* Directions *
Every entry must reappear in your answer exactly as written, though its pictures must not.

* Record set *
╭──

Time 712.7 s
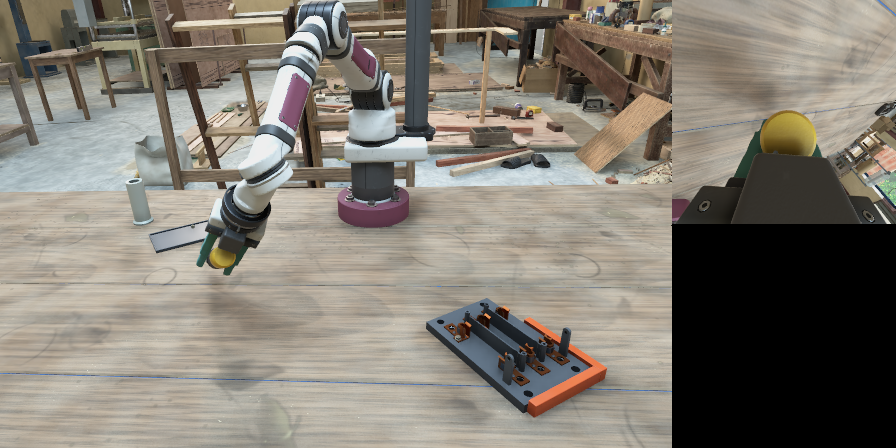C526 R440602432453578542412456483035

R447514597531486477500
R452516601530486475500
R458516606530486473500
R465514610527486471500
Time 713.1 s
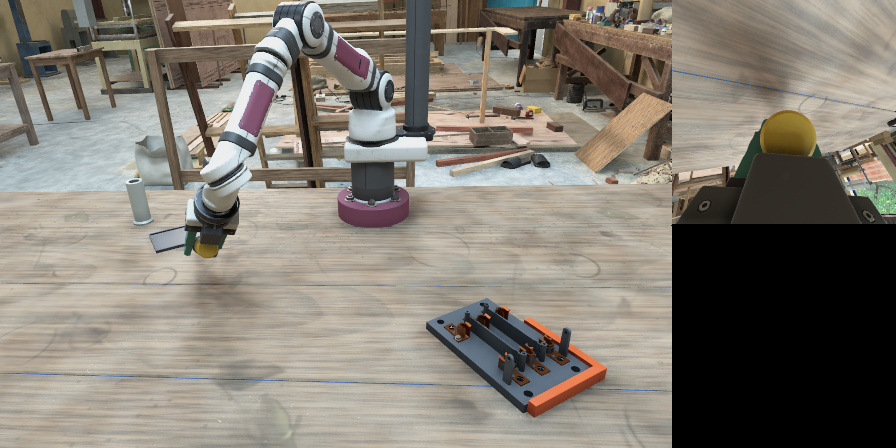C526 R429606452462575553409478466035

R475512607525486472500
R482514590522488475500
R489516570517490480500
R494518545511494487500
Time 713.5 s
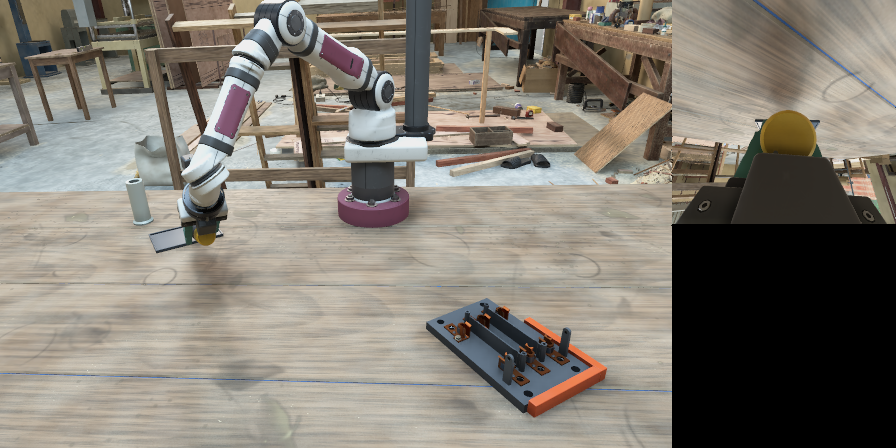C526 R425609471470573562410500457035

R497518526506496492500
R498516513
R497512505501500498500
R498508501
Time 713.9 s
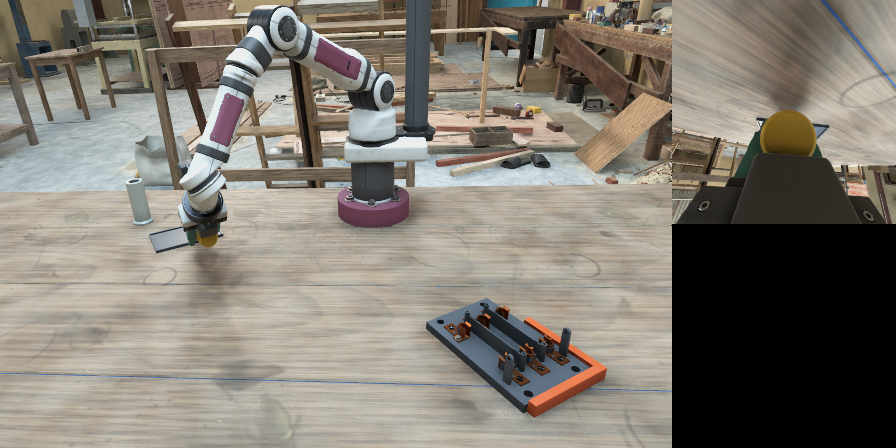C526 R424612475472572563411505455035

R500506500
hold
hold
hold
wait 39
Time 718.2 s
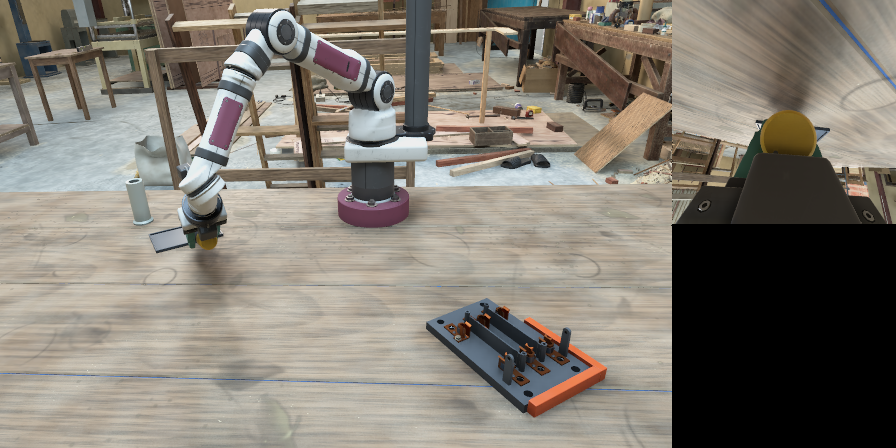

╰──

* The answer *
Time 712.7 s
C526 R440602432453578542412456483035

R447514597531486477500
R452516601530486475500
R458516606530486473500
R465514610527486471500
Time 713.1 s
C526 R429606452462575553409478466035

R475512607525486472500
R482514590522488475500
R489516570517490480500
R494518545511494487500
Time 713.5 s
C526 R425609471470573562410500457035

R497518526506496492500
R498516513
R497512505501500498500
R498508501
Time 713.9 s
C526 R424612475472572563411505455035

R500506500
hold
hold
hold
wait 39
Time 718.2 s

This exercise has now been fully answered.